Ev işine karışmak

[b][color=blue]Ev işine karışmak





Sual: Erkeğin, eşinin yemek, temizlik, ütü gibi işlerine müdahale etmesi uygun mudur?


CEVAP
Kesinlikle karışmamalıdır. Kadının dünyası evidir. Yemek yapmamışsa, olsun peynir ekmek yeriz, demesi gerekir. Tuzlu tuzsuz yapmışsa ses çıkarmaz. Yemek yanmışsa hiç görmemesi gerekir. Eğer erkek bunları yaparsa, kadın kocasına hayran olur, kendisi utanır, düzeltmeye çalışır. Aksine niye böyle yapıyorsun denirse, iş çığırından çıkar. Kadın zayıftır, tez üzülür, tez sevinir, çok şeyi bir anda silip atar. Bütün iyiliklerini unutur. Erkekten daha dirayetli kadın olmaz mı; olur ama istisnalar kaideyi bozmaz. Evliya zatlar buyuruyor ki:

(Hanım, evde hizmetçi değil, sultandır. Hanımını üzmek akıllı insanın yapacağı iş değildir.

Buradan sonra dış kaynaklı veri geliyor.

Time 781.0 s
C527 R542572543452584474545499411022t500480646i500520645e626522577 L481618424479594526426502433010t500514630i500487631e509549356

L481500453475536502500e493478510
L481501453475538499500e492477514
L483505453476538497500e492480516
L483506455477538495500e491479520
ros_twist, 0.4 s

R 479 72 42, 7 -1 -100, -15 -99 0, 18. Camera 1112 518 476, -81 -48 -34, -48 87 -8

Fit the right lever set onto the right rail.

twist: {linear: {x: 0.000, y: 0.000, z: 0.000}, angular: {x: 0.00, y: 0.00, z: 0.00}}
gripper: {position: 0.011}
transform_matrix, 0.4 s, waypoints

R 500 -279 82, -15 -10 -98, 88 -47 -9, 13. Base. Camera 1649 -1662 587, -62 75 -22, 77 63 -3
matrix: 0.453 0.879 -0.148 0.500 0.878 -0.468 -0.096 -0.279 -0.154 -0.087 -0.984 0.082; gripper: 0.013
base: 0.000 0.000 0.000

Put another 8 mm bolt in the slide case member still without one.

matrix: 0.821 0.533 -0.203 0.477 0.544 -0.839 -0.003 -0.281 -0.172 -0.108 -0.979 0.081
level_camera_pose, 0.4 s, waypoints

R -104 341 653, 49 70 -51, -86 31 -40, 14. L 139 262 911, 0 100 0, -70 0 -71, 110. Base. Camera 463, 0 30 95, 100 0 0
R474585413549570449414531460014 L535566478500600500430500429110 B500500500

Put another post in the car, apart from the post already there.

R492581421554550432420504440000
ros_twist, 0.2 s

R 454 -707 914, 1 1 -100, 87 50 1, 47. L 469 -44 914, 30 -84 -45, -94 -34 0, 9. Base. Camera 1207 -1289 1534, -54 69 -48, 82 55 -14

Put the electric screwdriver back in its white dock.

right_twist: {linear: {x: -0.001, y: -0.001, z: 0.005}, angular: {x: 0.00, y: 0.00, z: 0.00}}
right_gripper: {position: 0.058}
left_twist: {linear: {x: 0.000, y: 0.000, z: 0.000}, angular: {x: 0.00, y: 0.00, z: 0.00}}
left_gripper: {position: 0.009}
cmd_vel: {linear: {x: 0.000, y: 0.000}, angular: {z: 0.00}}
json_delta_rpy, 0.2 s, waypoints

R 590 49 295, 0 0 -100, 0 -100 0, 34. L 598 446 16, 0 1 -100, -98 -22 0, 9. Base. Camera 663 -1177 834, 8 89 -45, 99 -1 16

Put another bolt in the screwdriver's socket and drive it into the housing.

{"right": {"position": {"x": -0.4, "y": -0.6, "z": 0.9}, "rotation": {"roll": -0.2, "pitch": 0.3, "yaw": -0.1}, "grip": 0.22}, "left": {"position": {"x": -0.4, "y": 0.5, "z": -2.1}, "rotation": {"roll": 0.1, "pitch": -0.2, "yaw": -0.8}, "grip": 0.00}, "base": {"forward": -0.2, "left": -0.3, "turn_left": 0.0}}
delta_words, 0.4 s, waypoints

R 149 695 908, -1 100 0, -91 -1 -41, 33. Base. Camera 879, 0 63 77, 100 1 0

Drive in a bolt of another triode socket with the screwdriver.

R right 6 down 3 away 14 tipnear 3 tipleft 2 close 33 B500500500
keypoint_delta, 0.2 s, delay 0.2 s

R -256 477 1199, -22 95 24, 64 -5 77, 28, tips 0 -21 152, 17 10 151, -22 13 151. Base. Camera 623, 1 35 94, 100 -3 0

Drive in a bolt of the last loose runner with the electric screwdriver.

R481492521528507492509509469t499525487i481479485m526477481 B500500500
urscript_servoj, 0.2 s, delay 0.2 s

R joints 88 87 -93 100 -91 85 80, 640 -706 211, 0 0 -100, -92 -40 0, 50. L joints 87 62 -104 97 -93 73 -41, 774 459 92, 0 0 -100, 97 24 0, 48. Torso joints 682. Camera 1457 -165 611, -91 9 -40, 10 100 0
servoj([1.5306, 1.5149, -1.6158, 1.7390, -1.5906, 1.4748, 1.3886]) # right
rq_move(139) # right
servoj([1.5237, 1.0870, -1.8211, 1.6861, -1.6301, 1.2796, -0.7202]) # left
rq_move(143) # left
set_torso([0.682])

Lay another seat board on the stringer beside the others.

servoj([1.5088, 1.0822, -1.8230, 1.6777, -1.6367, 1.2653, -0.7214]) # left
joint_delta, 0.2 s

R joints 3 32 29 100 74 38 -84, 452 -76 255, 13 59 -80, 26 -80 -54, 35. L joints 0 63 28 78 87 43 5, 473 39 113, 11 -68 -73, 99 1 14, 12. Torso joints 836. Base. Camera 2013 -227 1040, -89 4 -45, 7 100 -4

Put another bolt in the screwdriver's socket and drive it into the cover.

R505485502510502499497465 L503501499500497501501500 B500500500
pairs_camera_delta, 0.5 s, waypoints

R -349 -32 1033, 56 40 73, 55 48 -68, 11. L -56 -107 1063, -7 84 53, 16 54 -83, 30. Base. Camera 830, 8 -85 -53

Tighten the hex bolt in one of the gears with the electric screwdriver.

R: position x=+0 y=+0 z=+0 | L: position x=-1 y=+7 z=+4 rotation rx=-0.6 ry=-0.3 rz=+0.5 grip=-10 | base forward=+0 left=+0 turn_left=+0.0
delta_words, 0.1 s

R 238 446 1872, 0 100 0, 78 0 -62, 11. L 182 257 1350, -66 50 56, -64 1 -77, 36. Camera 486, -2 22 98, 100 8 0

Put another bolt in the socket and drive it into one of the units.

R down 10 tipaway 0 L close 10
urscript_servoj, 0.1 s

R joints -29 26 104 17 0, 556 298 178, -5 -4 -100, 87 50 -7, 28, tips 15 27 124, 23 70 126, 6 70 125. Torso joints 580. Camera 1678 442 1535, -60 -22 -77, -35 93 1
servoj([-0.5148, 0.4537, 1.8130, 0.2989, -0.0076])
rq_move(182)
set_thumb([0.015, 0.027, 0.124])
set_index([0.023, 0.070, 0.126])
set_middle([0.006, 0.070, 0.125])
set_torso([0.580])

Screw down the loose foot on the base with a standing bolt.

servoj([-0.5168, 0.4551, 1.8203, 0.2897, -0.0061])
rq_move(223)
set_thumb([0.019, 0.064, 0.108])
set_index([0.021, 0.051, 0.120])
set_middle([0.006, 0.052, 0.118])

Bir Müslüman hanımını nasıl üzer, akıl almıyor. Aklı olan karı koca, birbirini üzmez. Hayat arkadaşını üzmek, incitmek, ahmaklık alametidir. Zalim, huysuz kimsenin eşi, devamlı üzülerek sinirleri bozulur. Sinir hastası olur. Sinirler bozulunca, çeşitli hastalıklar hâsıl olur. Hayat arkadaşı hasta olan bir eş, mahvolmuş, mutluluğu sona ermiş demektir. Eşinin hizmet ve yardımlarından mahrum kalmıştır. Ömrü, onun dertlerini dinlemekle, ona doktor aramakla, ona alışmamış olduğu hizmetleri yapmakla geçer. Bütün bu felaketlere, bitmeyen sıkıntılara kendi huysuzluğu sebep olmuştur. Dizlerini dövse de, ne yazık ki bu pişmanlığının faydası olmaz. O halde; eşine yapılacak huysuzluğun zararı kendine olur. Ona karşı, hep güler yüzlü, tatlı dilli olmaya çalışmalı! Bunu yapabilen, rahat ve huzur içinde yaşar, Allahü teâlânın rızasını da kazanır!)
Bir kadına çirkinsin demek, öldürmekten beterdir. Bir arkadaşımız anlattı:

Yakın akrabamız bir bayan, (Kocam bana esmersin, pasaklısın dedi, hiçbir zaman “Güzelsin, seni seviyorum” demedi, hep kötü yönlerimi söyledi, elin adamlarından güzel söz duyunca, ister istemez gönlüm o adamlara düştü, kocamdan soğudum) dedi. Bu durumu iyi bilen bir arkadaş oğlunu evlendirirken (Aman oğlum, eşinle kavga etsen, kötü söz söylesen bile, ona sen çirkinsin deme, her zaman güzel olduğunu söyle) derdi. Kızımla annesi tartışınca, kız bana, (Baba bu köylüyü nereden buldun da aldın) der. Ben de, (Ama annen güzeldi onun için) derim. Kavga biter hemen.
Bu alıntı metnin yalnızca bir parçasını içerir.